The IFTU’s website hardly gives the appearance of a militantly anti-war/anti-imperialist organisation. Explicit condemnations of imperialism hardly jump out at you, yet there are voluminous excoriations of the islamists. Indeed, there are many bland, neutral passages like the following: “In August, the White House supported the establishment of an Iraqi National Council comprising 100 Iraqis from various tribal, ethnic and religious groups in an effort to influence the composition of an electoral oversight body. Yet this month, two large political parties, each of which has long been viewed with suspicion by Washington, came out ahead in the voting.” Or the following: “One thousand, three hundred delegates representing people and organisations from Iraq’s 18 provinces defied the extremist wreckers and terrorists - both islamist fundamentalists and Saddam supporters - by gathering in Baghdad’s Convention Centre on Sunday August 15 2004 to elect an interim National Assembly and to engage in an open national dialogue on Iraq’s future” (see www.iraqitradeunions.org/en).

In fact, from reading the IFTU’s website, you would be hard-pressed to even know that the battle of Najaf had even taken place or that the imperialists now intend to launch an all-out assault on Fallujah. All this gives the unmistakable impression that the IFTU is quite content to see the imperialists, whether in the form of the US-UK or UN, stay in Iraq for an indefinite period of time. Frankly, the IFTU leadership regards the imperialists as the ‘lesser of two evils’.

We should not be astonished. Muhsin is a longstanding and eminent member of the Iraqi Communist Party, which has ministers in the interim government. Regrettably, over the past few decades the leadership of the ICP has played a disgraceful role. From 1972 to 1978 it pumped out tireless propaganda to the effect that Saddam’s regime was a “reformist” one, implementing “progressive and patriotic measures”, and this saw the ICP proudly joining - under Moscow’s guidance, of course - Saddam’s Patriotic and Nationalist Progressive Front government, with two members of its politburo serving as cabinet ministers. Saddam himself described the then ICP leaders as the “left wing” of the Ba’ath party. Anti-Saddam Iraqis, including even rank-and-file party members, were routinely dubbed as “infantile leftists” or “reactionary Kurds” by the ICP leadership.

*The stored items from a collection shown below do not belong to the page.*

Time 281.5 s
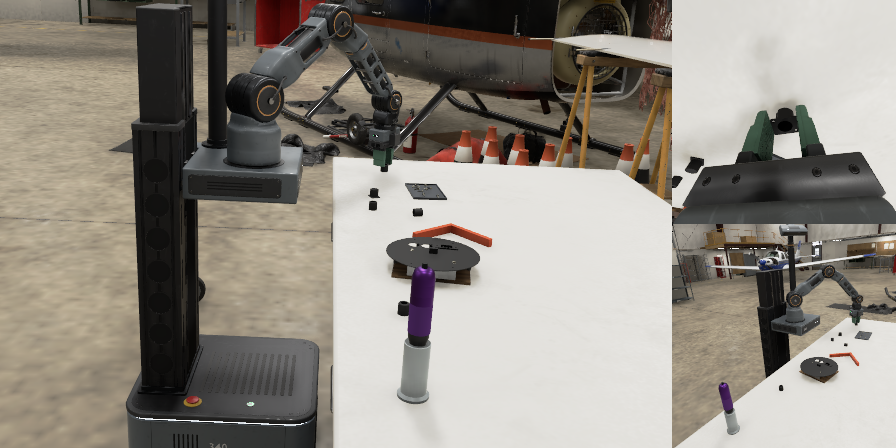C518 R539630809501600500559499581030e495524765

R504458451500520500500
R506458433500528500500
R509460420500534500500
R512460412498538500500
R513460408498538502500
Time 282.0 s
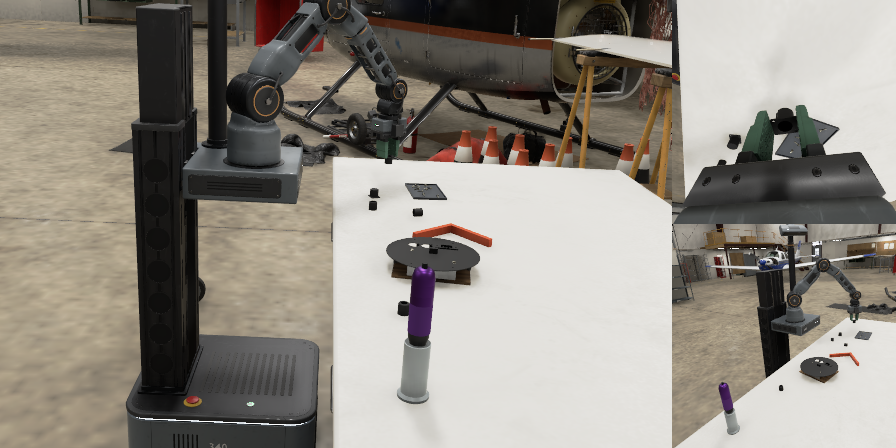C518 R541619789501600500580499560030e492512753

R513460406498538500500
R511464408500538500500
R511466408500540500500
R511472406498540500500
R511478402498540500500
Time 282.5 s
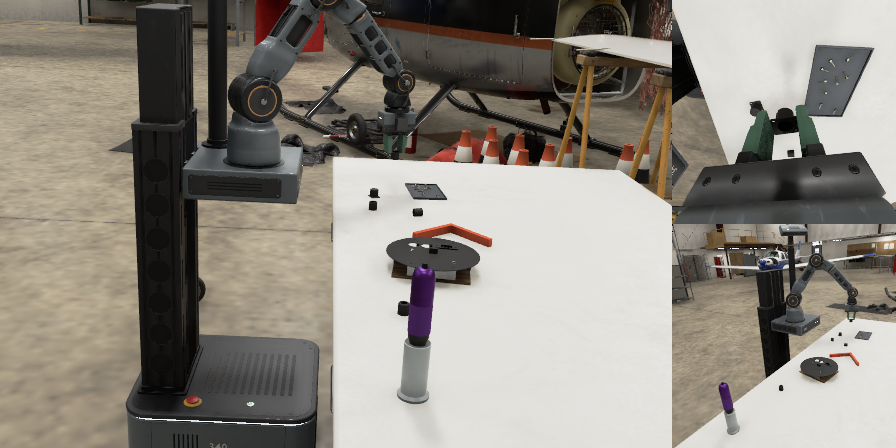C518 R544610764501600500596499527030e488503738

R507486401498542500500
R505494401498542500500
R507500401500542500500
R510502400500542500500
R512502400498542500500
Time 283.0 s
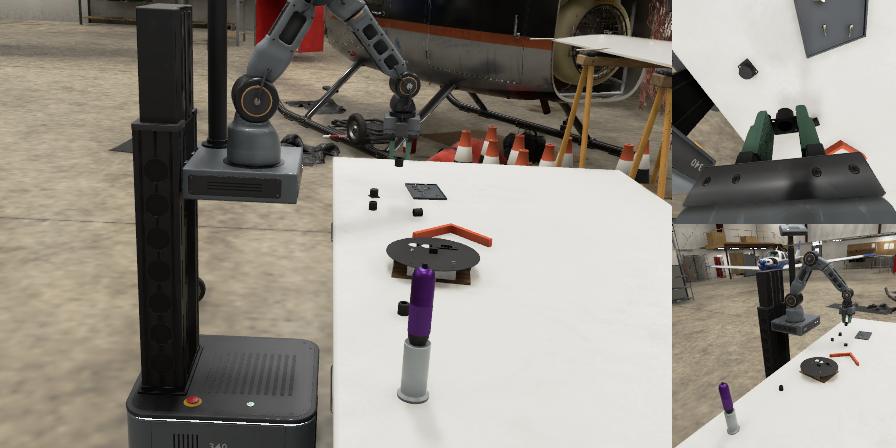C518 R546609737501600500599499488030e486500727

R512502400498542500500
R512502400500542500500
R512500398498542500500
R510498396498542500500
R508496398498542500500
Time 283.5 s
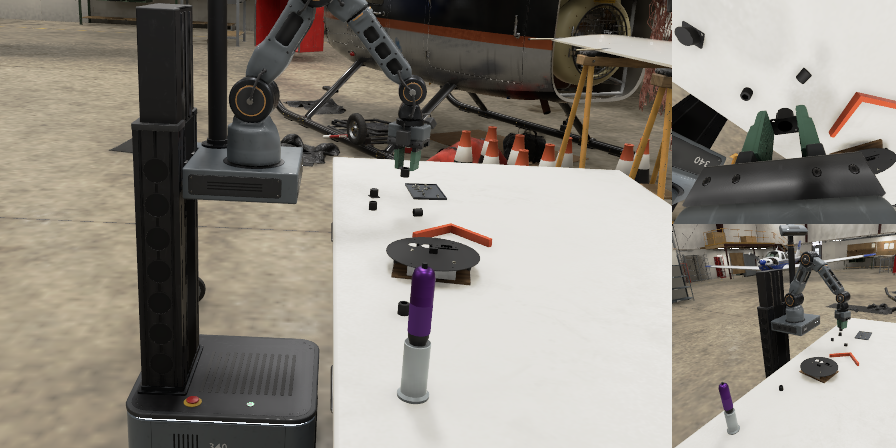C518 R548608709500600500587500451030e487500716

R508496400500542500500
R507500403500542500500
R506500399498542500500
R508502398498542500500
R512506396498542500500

Today, the ICP leadership is in collusion with imperialism. This took the form of a declaration on July 13 last year by its general secretary, Hameed Majeed Mousa, that the ICP would join the Paul Bremer-appointed Iraqi Governing Council (IGC), effectively meaning that some of ICP leaders were receiving their salaries straight from the occupation authorities. When the IGC was finally abolished, the ICP fully supported the formation of Allawi’s stooge interim government, and now has one senior and two junior ministers serving under Allawi and his US masters. In an ICP communiqué of August 26 this year, we read that “the meeting called once more for activating the mechanism of consultation and coordination among patriotic forces to play their desired role, in coordination with the interim government, to activate mass participation in restoring peace and confronting criminal and terror elements, as well as supporting the political process” (www.iraqcp.org). Who can question the “patriotic” credentials of the current-day ICP?

With regards to the IFTU, to read official ICP communiqués like the above, and the editorials in Tareeq Al-Sha’ab, the ICP’s central organ, is to know the politics of Abdullah Muhsin, Subhi Meshadani and the IFTU tops. Indeed, previous articles by Muhsin in the Morning Star of yesteryear have merely been abridged translations of official ICP statements on the situation in Iraq. As is so often the case with capricious ‘official’ communism, yesterday’s ‘comrade’ is tomorrow’s ‘imperialist collaborator’.
Genuine communists, on the other hand, demand that all imperialist troops leave Iraq and - as 850 members of the UK Black Watch brigade make their way north to act as “backfill” for US forces now intent on wiping out resistance in Fallujah - we support the defeat of the occupation forces.
The struggle for democracy is indivisible. In other words, the fight for genuine trade union and workers’ rights is inseparable from the fight for national self-determination. And the imperialists are the bitter enemies of both.